Storage efficiency is kind of like that.  You shouldn't invest in it unless it provides some type of new functionality that you don't already own.  Plenty of vendors will offer to sell you cheaper storage, with heavy discounts to entice you, but if its just like all the other storage already in your closet, what are you buying?  More shoes just like the ones you already have?  When you invest in storage efficiency, you should look for something different, something that lets you do things you haven't been able to do before.

Why am I bringing this up?  This week NetApp rolled out a new promo called ZIP, or Zero Investment Promise.  Here's the concept:  instead of buying more shoes, er I mean storage, why not make your existing storage more efficient?  With ZIP, NetApp will loan you a shiny new V-Series Open Storage Controller, but before it hits your dock a promise is made that the V-Series will immediately save you x, (x is defined once we do an onsite evaluation, for free.)  We'll put this promise in writing and give you 90 days to run your tests.  If your tests deliver what we promised, you buy the V-Series (heck its probably already paid for itself by now anyway) - but if you believe we broke our promise, and we agree - the V-Series is yours to keep - gratis.

OK get ready, here comes the fine print.  You and your data center must be in North America (some countries strangely have a problem with promos like this), you cannot already be using V-Series (duh), you have to be a current user of EMC Clariion or HP EVA systems, and you have to agree to use 5 key features on your EMC and HP system, provided via the V-Series (Snapshot, FlexClone, Thin Provisioning, Thin Replication, and of course Deduplication).  That's about it.

So check it out.  And don't assume you have pay alot to bring efficient storage into your world.  In this case, you'll pay ZIP.

DrDedupe

September 28, 2009

NetApp Replaces OR with AND

I spent last week in New York City, where I was asked to brief many of our largest customers on the merits of deduplication and how it fits into our storage efficiency story.  I also walked the streets of Manhattan in my Dr's garb with a film crew and conducted spontaneous "Man on the Street" interviews, but more on that in another blog...

Anyway back to my briefings.  Most, but not all, of the dozen or so customers I talked to were already implementing deduplication and praised its effectiveness.  A few of the customers I briefed were not actually customers, but rather perspective customers that wanted to learn more about the technology behind NetApp storage efficiency and how it could help them improve their current storage environment.  One thing I've mentioned before but bears repeating is that NetApp deduplication is not limited to NetApp storage systems.  Our V-Series open storage controller brings deduplication and storage efficiency to HP, Sun, EMC and many other arrays.  We didn't make those storage systems, we just made them better.
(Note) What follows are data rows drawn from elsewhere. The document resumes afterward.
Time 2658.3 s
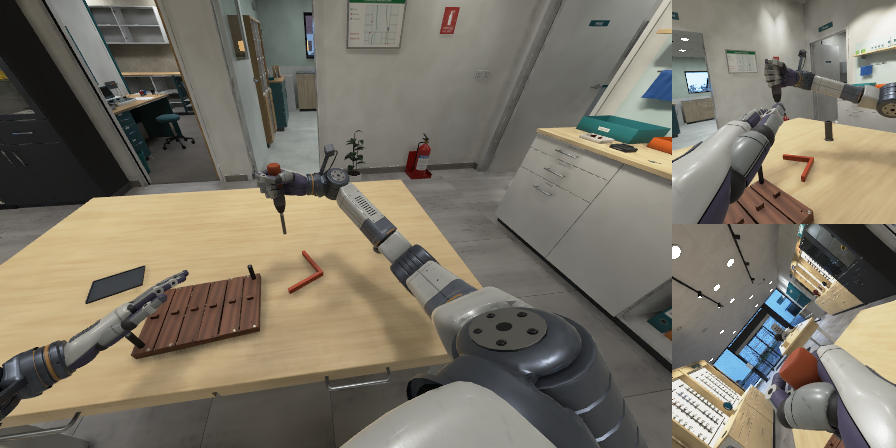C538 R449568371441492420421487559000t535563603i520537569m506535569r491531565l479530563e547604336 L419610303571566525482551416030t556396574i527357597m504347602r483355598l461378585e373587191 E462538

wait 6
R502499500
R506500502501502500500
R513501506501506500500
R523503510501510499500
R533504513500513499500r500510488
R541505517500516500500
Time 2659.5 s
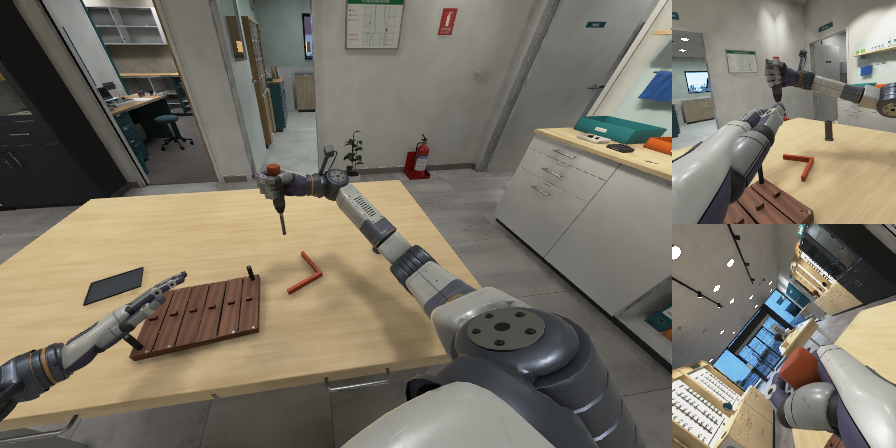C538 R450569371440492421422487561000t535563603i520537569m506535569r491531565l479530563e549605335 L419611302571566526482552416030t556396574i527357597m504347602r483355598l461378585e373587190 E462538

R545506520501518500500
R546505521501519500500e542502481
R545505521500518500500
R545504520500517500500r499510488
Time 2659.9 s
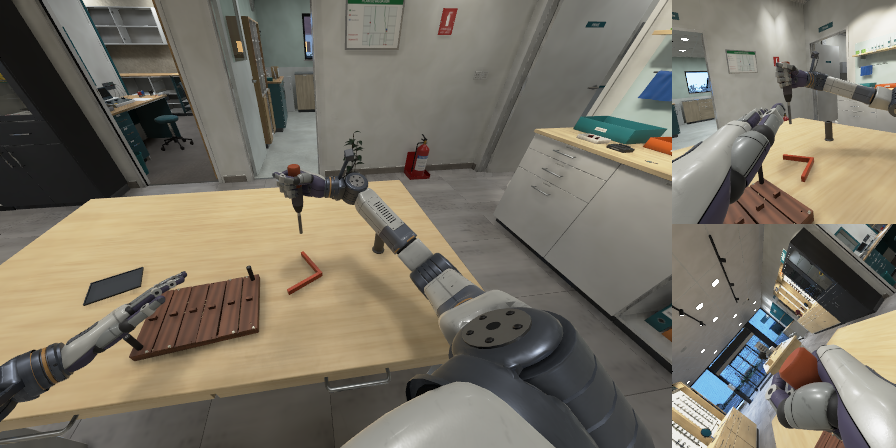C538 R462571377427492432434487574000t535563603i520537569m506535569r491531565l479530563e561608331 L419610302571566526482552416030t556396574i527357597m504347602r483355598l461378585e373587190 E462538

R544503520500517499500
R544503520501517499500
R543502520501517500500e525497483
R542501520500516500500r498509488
This brings me to the title of today's blog and the message I always convey during my briefings.  At NetApp, we never ask you to sacrifice performance or resiliency for the sake of reduced storage capacity.  In fact, we'll improve your ability to quickly and safely serve data to your users and applications while at the same time reducing your physical storage footprint.  Thats the message behind our new ad campaign - Replace "Or" with "And" - a clever play on words but one we take to heart.  If you are interested in seeing more - here's a link to our new ad page - including a video I recorded on the topic, yes I do serious videos too.  Also, heres a link to our revamped storage efficiency page featuring yours truly again.  I wonder if the Dr runs the risk of being over-exposed?  Nah you can never see too much of DrDedupe.  Enjoy-

September 16, 2009

You Lie! Who Coined the Term "Data Deduplication"

Today I came across this quote from Ed Walsh, former CEO of Avamar Technologies:

“Data deduplication was not a term until Avamar used it,” Walsh said. “Data Domain called it capacity optimized storage. At Avamar, we had to teach the market that data deduplication was something that you wanted. Now the market is rife. The technology has proven itself.”
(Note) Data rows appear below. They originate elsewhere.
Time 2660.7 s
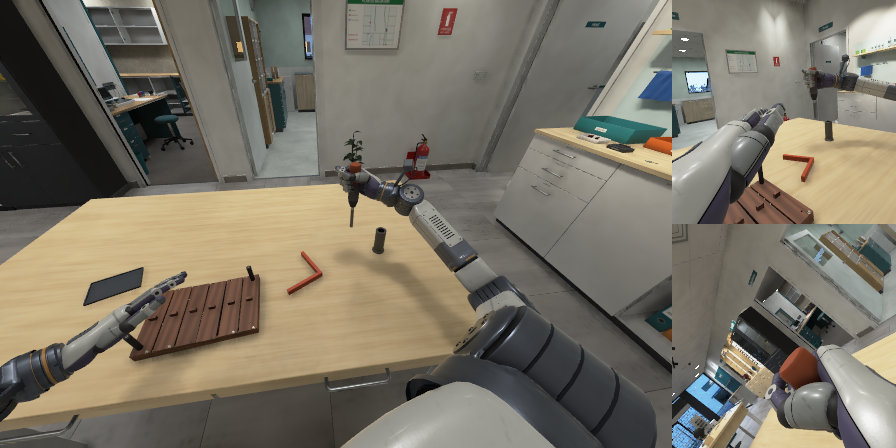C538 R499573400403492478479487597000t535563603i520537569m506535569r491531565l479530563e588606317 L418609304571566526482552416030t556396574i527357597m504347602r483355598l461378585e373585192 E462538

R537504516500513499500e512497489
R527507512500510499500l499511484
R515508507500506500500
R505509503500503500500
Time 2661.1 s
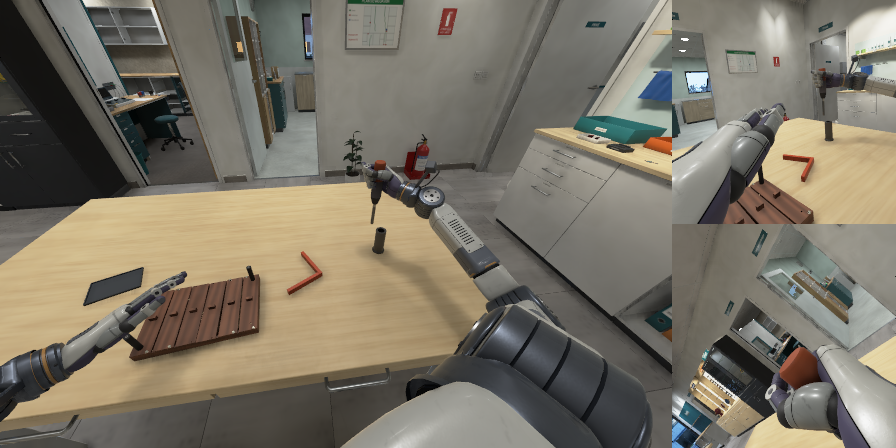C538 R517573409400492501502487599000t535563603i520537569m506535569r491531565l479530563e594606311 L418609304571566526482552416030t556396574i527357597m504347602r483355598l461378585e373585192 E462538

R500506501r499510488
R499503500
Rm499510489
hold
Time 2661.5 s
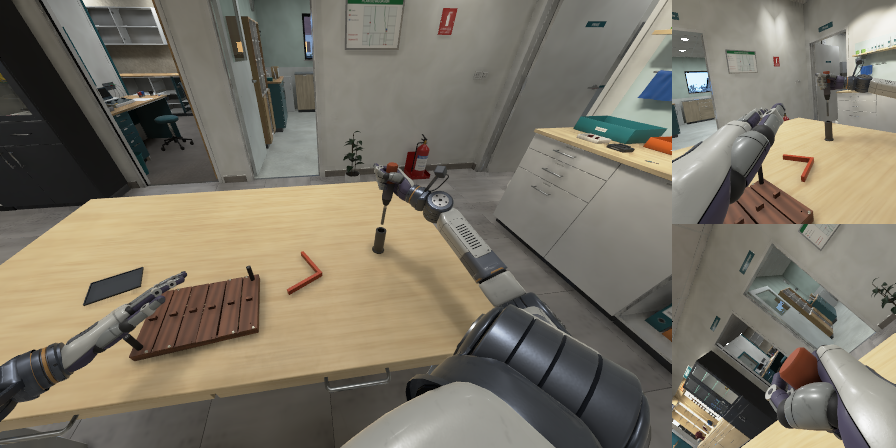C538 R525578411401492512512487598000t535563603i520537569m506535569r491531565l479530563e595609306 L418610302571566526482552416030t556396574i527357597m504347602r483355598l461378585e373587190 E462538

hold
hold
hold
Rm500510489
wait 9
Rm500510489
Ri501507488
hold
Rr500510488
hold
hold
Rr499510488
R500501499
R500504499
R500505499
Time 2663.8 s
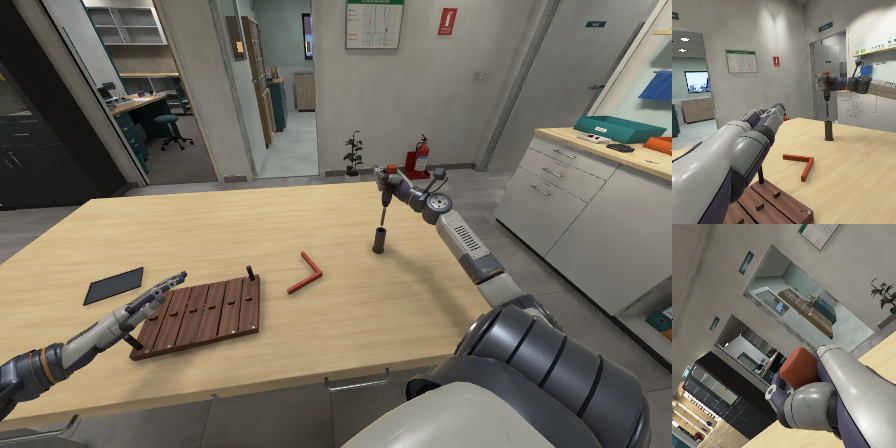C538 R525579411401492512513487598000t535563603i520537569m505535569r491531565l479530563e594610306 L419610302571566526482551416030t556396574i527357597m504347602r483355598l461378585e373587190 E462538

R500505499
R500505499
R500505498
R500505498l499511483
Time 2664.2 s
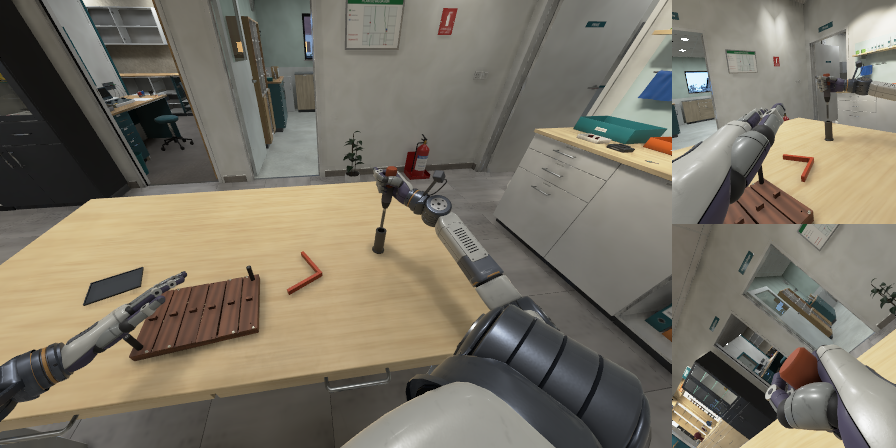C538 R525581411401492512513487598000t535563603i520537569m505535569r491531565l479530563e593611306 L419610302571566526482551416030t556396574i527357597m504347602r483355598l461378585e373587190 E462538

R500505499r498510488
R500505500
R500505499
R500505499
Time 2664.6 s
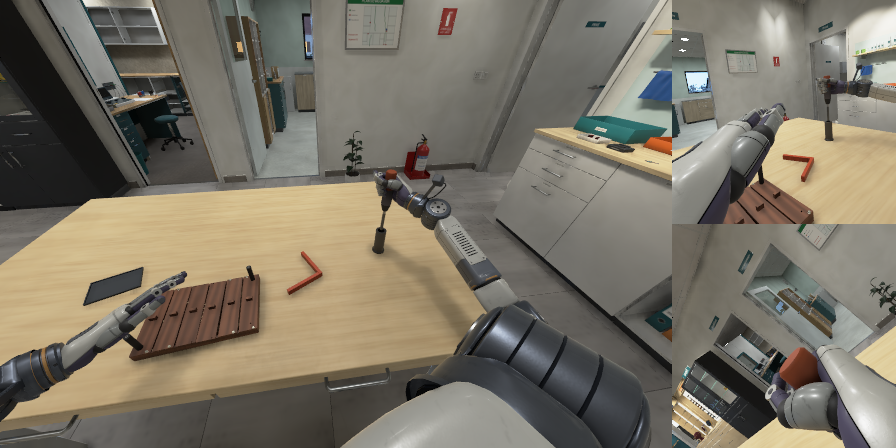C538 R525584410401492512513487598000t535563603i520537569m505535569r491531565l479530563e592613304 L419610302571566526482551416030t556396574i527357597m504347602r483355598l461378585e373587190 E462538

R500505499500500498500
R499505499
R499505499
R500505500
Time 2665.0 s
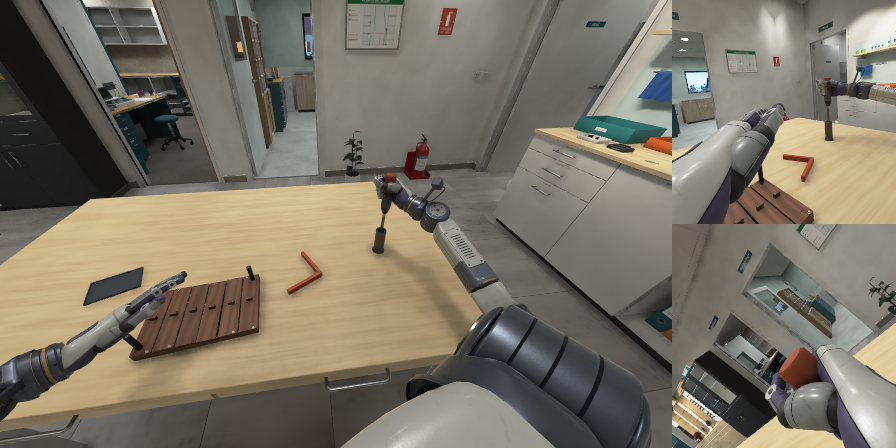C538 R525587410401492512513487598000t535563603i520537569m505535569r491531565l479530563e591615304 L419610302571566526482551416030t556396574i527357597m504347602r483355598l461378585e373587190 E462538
As your purveyor of truth in dedupe, I feel it is my responsibility to get to the bottom of this issue.  I've always given Data Domain credit for coining the term that eventually became my alter-ego. 

So, no I am not going to try and build a case for NetApp.  As stated  out in our award-winning video - "we didn't invent, it we perfected it." - But who really did invent it?  Lets find out together.

First stop, the U.S. Patent Office.  Avamar is listed as the owner of 6 patents.  The oldest, from February 2001, is entitled "Hash File System and Method For Use In Commonality Factoring System."  Whew.  Glad that name didn't last, Dr Commonality Factoring doesn't have the same ring to it.  Well ,anyway, this patent mentions duplicate data but makes no mention of data deduplication.  In fact, after searching all 6 Avamar patents, we find that the word deduplication is never used.

OK, now lets examine Data Domain.  They are listed as the holder of 11 patents.  Their oldest patent is from January 2002 and is entitled "Archival Data Storage System and Method."    Does it mention data deduplication?  Alas, no - it describes an archival storage system with disk drives that spin up and down (an idea, by the way, that seems to have spun down on its own.)

But wait!  A Data Domain patent from July 2006 is entitled "Locality-based Stream Segmentation for Data Deduplication."  The first use of the term belongs to Data Domain!  Do we have a winner?  No, lets just say the score stands at Data Domain 1, Avamar 0, at halftime.  BTW here's some nice halftime entertainment courtesy of the Dr.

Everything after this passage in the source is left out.